PARIS — Are Nobel Prizes a wicked luxury?
This year, like every year for more than a century, Scandinavian juries will honor researchers in physics, chemistry and medicine, an author, and a man or a woman who contributed to peace. The season will end with the presentation of the latest prize, created a little more than 40 years ago, the “Sveriges Riksbank Prize in Economic Sciences in Memory of Alfred Nobel.”
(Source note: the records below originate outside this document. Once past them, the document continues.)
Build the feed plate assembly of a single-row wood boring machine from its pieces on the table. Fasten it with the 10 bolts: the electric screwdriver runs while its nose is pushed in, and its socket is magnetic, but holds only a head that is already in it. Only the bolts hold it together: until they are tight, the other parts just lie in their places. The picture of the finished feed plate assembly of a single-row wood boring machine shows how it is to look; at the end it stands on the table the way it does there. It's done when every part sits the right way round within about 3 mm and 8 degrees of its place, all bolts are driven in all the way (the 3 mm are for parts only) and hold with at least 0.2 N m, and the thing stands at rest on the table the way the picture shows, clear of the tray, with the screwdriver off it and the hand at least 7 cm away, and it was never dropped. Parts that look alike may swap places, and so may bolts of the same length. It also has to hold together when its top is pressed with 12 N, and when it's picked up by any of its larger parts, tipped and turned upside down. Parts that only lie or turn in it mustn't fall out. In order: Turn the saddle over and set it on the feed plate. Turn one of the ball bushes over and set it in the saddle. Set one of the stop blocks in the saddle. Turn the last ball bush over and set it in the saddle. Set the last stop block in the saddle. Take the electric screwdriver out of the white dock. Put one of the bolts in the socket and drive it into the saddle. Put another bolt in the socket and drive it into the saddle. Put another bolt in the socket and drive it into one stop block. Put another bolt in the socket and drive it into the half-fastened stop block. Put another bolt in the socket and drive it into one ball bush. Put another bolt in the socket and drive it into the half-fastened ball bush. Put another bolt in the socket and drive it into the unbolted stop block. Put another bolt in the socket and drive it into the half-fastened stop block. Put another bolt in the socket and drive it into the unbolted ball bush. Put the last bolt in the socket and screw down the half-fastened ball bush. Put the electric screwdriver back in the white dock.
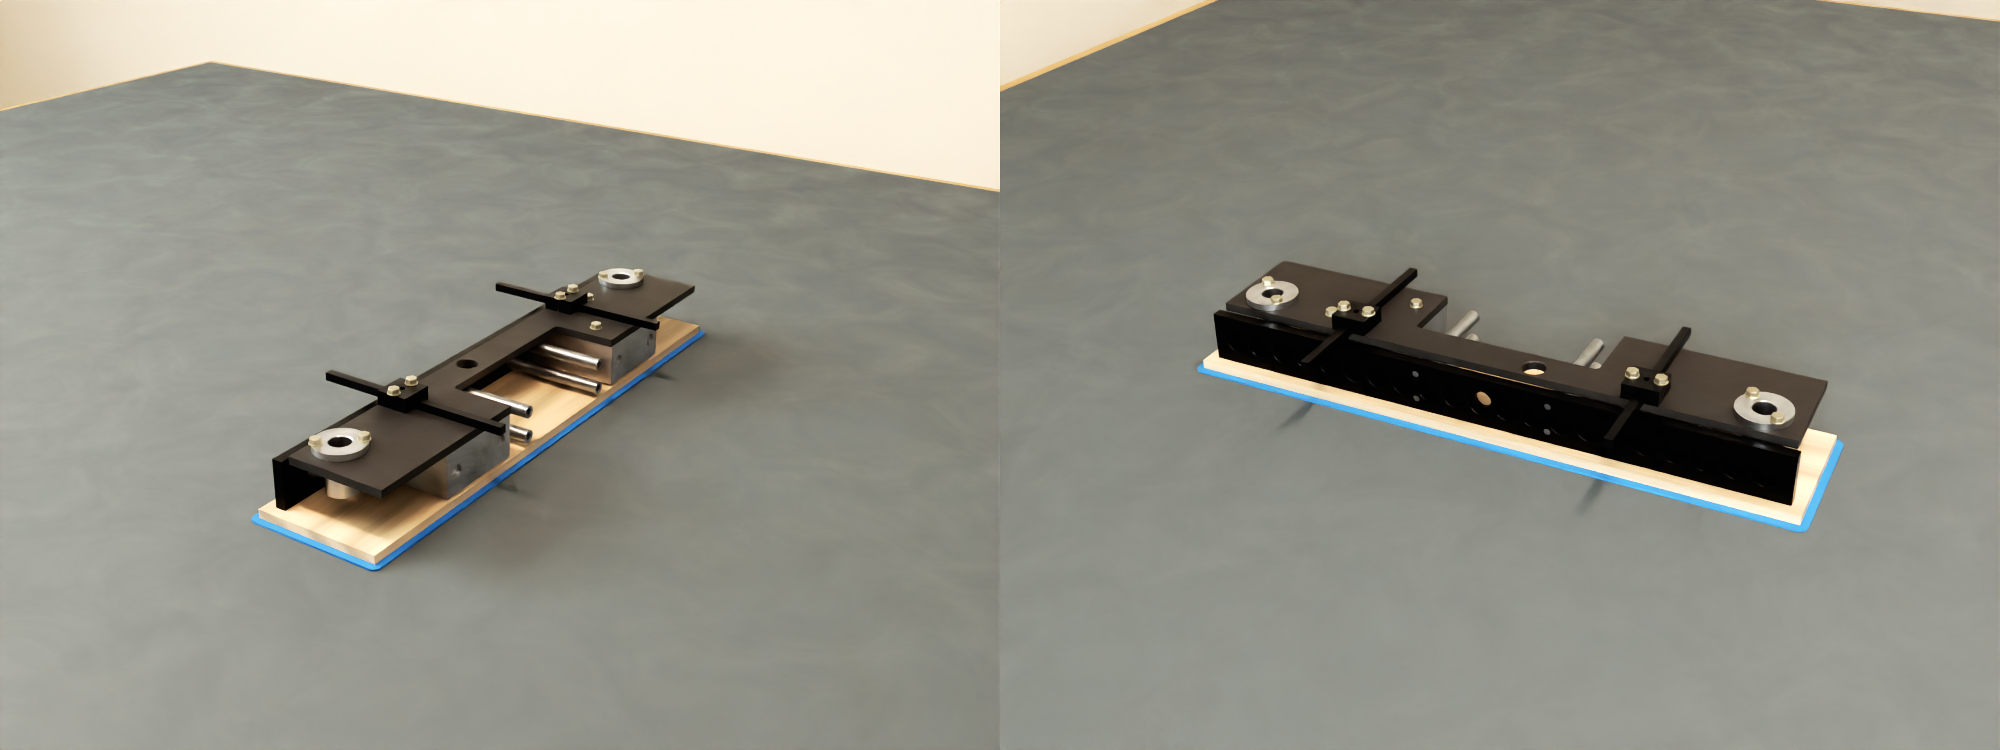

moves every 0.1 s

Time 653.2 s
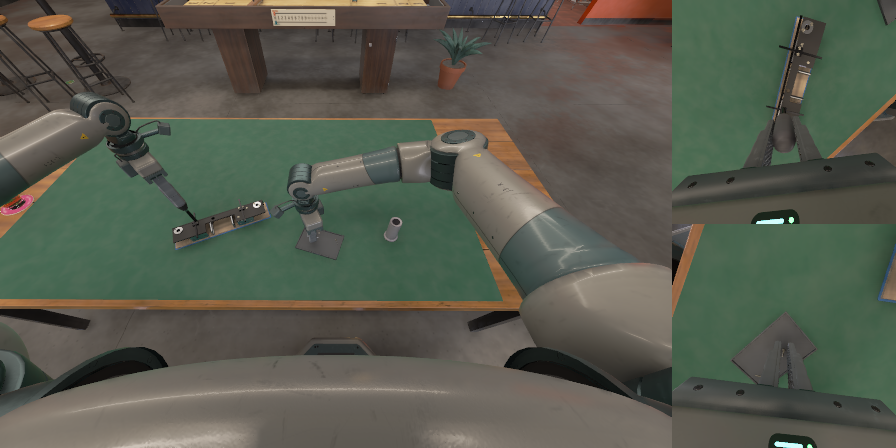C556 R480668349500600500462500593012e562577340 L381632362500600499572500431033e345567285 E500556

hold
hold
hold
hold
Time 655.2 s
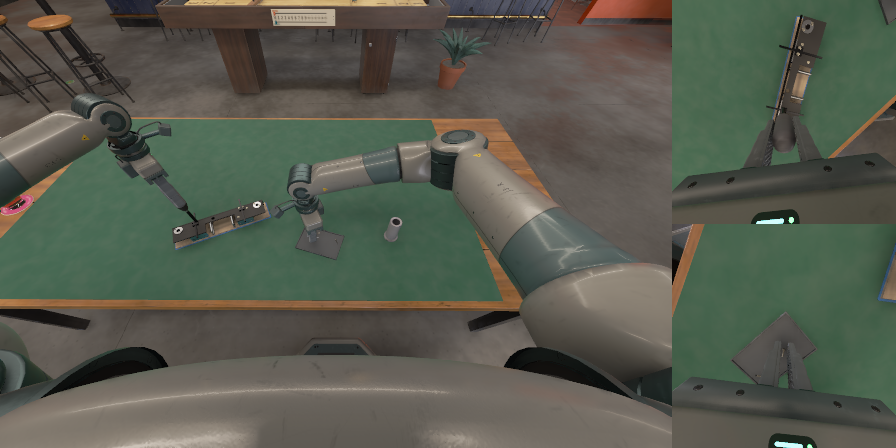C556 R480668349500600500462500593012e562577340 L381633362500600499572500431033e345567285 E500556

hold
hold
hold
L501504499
All of this will lead to prestigious ceremonies on December 10, filled with nice, well-intentioned speeches — and to a 900,000-euro transfer on the bank account of each category’s lucky winner.
But by allowing these annual rites of good work and good will, doesn’t humanity run the risk of denying itself major discoveries?
Granted, a prestigious award can have a major impact on the life of the one that it honors. The most visible effect is with the media. Nobel Prize winners have an open forum; they will always able to find some journalist willing to lend them the floor — be it to talk about their field of research, or to say anything about any topic whatsoever.
Such sudden presumptuousness has no consequence for Literature or Peace Prize winners, because we are used to hearing authors or politicians engaging in this type of exercise. It is, however, more disturbing for scientists.
Every year, the Davos World Economic Forum invites a handful of Nobel winners, delighted to talk about topics in which they have no particular competence. Maurice Allais, the only Frenchman to have been awarded the Nobel Prize in Economics, in 1988, wound up spending subsequent years writing screeds against free trade, which were published by the French daily Le Figaro. He had been honored for his works on market mathematization, a field that is very far from theories on international trade.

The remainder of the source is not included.